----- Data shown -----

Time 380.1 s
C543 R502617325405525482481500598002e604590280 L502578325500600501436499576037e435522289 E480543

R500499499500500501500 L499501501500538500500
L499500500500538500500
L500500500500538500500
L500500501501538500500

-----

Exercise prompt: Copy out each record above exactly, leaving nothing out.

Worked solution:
Time 380.1 s
C543 R502617325405525482481500598002e604590280 L502578325500600501436499576037e435522289 E480543

R500499499500500501500 L499501501500538500500
L499500500500538500500
L500500500500538500500
L500500501501538500500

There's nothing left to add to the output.